Discussions of the Boltzmann Brain problem typically occur in the context of speculative ideas like eternal inflation and the multiverse. (Not that there’s anything wrong with that.) And, let’s admit it, the very idea of orderly configurations of matter spontaneously fluctuating out of chaos sounds a bit loopy, as criticshave noted. But everything I’ve just said is based on physics we think we understand: quantum field theory, general relativity, and the cosmological constant. This is the real world, baby. Of course it’s possible that we are making some subtle mistake about how quantum field theory works, but that is more speculative than taking the straightforward prediction seriously.
Modern cosmologists have a favorite default theory of the universe, labeled ΛCDM, where “Λ” stands for the cosmological constant and “CDM” for Cold Dark Matter. What we’re pointing out is that ΛCDM, the current leading candidate for an accurate description of the cosmos, can’t be right all by itself. It has a Boltzmann Brain problem, and is therefore cognitively unstable, and unacceptable as a physical theory.
Can we escape this unsettling conclusion? Sure, by tweaking the physics a little bit. The simplest route is to make the vacuum energy not really a constant, e.g. by imagining that it is a dynamical field (quintessence). But that has it’s own problems, associated with very tiny fine-tuned parameters. A more robust scenario would be to invoke quantum vacuum decay. Maybe the vacuum energy is temporarily constant, but there is another vacuum state out there in field space with an even lower energy, to which we can someday make a transition. What would happen is that tiny bubbles of the lower-energy configuration would appear via quantum tunneling; these would rapidly grow at the speed of light. If the energy of the other vacuum state were zero or negative, we wouldn’t have this pesky Boltzmann Brain problem to deal with.
Fine, but it seems to invoke some speculative physics, in the form of new fields and a new quantum vacuum state. Is there any way to save ΛCDM without invoking new physics at all?
The answer is — maybe! This is where Kim and I come in, although some of the individual pieces of our puzzle were previously put together by other authors. The first piece is a fun bit of physics that hit the news media earlier this year: the possibility that the Higgs field can itself support another vacuum stateother than the one we live in. (The reason why this is true is a bit subtle, but it comes down to renormalization group effects.) That’s right: without introducing any new physics at all, it’s possible that the Higgs field will decay via bubble nucleation some time in the future, dramatically changing the physics of our universe. The whole reason the Higgs is interesting is that it has a nonzero value even in empty space; what we’re saying here is that there might be an even larger value with an even lower energy. We’re not there now, but we could get there via a phase transition. And that, Kim and I point out, has a possibility of saving us from the Boltzmann Brain problem.

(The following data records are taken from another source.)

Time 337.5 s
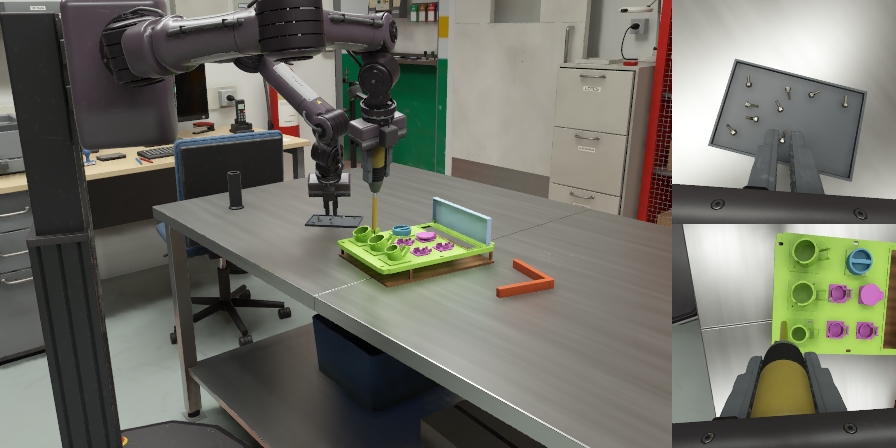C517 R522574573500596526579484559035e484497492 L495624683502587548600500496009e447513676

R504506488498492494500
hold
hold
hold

Imagine that the plot of “energy of empty space” versus “value of the Higgs field” looks like this: http://www.preposterousuniverse.com/blog/wp-content/uploads/2013/08/potentials.png
φ is the value of the Higgs field. Our current location is φ1, where there is some positive energy. Somewhere out at a much larger value φ2, with a different energy. If the energy at φ2 is greater than at φ1, our current vacuum is stable. If it’s any lower value, we are “metastable”; our current situation can last for a while, but eventually we will transition to a different state. Or the Higgs can have no other vacuum far away, a “runaway” solution. (Note that if the energy in the other state is negative, space inside the bubbles of new vacuum will actually collapse to a Big Crunch rather than expanding.)
But even if that’s true, it’s not good enough by itself. Imagine that there is another vacuum state, and that we can nucleate bubbles that create regions of that new phase. The bubbles will expand at nearly the speed of light — but will they ever bump into other bubbles, and complete the transition from our current phase to the new one? Will the transition “percolate,” in other words? The answer is only “yes” if the bubbles are created rapidly enough. If they are created too slowly, the cosmological horizons come into play — spacetime expands so fast that two random bubbles will never meet each other, and the volume of space left in the original phase (the one we’re in now) keeps growing without bound. (This is the “graceful exit problem” of Alan Guth’s original inflationary-universe scenario.)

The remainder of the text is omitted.